Here is an " in Englee " typical application note from Puny Sonic, on their series of SMPS power IC.
Note that it is configured to output a MUCH greater power level than is being needed and generated in your unit.

Your input line fuse is using but a mere 1 amp fuse .

Your ruptured electrolytic photo, did not expose its specifications marked side, but on this unit, the probable equivalent would be the CVCC marked unit, which is on the " HOT " AC line . . . left side of the power supply.
Should you have a breakdown of the semis within the MIP2Gxxx, that could direct a fierce voltage level through this cap directly to ground.

The large upper CIN main filter lives a long untaxed life, with it merely operating at the 50/60 cycle line input voltage and frequency level.

Any electrolytics used down in the MIP2Gxx support area have a strained life due to their having to operate at FAST switching speeds of 10s of thousands on up to 100s of thousands of cycles of operating frequencies.
They take one hell of a hammering from those full voltage transitions and are prone to failure after some years of use.

That is also being particularly true over on the " COLD " side of the circuitry on the right half winding of the central Switch Mode Transformer where you can see involved Cout and Cfil units.


" Typical " Circuit . . . . . as Excerpted from a PunySonic Application Note :


Pany_MIP2_Gxxx_Application_Note.jpg



VISUAL TUTORIAL

( On the testing of the 4 diode sections, internal of the units Full Wave Bridge Rectifier unit.)

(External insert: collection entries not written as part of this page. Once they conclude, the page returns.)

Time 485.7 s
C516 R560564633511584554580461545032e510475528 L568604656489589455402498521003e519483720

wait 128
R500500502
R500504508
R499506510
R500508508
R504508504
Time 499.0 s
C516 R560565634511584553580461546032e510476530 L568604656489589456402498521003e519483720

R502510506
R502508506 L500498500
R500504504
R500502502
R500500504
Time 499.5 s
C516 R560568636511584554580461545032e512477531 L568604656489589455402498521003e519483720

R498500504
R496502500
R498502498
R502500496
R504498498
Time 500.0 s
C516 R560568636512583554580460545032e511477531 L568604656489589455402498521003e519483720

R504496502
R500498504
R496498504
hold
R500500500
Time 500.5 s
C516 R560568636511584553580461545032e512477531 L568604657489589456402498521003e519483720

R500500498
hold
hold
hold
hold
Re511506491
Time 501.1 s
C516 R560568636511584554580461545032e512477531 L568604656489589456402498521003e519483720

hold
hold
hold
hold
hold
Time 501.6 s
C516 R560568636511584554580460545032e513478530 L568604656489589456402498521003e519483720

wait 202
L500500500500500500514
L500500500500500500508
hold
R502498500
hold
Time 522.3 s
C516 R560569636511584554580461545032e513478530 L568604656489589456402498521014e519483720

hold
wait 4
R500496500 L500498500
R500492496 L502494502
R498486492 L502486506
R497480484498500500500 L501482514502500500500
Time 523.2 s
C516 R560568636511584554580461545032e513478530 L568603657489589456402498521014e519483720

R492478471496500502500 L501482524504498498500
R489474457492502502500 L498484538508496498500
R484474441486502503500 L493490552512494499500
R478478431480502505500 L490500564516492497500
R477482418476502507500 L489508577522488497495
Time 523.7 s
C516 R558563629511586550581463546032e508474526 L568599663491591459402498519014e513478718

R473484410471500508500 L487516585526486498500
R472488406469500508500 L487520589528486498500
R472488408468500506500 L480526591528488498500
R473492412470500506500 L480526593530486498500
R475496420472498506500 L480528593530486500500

The particular casing outline on the unit used in your system, is exhibiting a variant, in the respect
of the A.C. voltage coming up the board is connecting into side by side terminals on the bridge.
The rectified D.C. output voltage then shows up as side by side +and - terminals, just above.
With proper polarity foil connections routing over to the large black Cin main supply reservoir capacitor.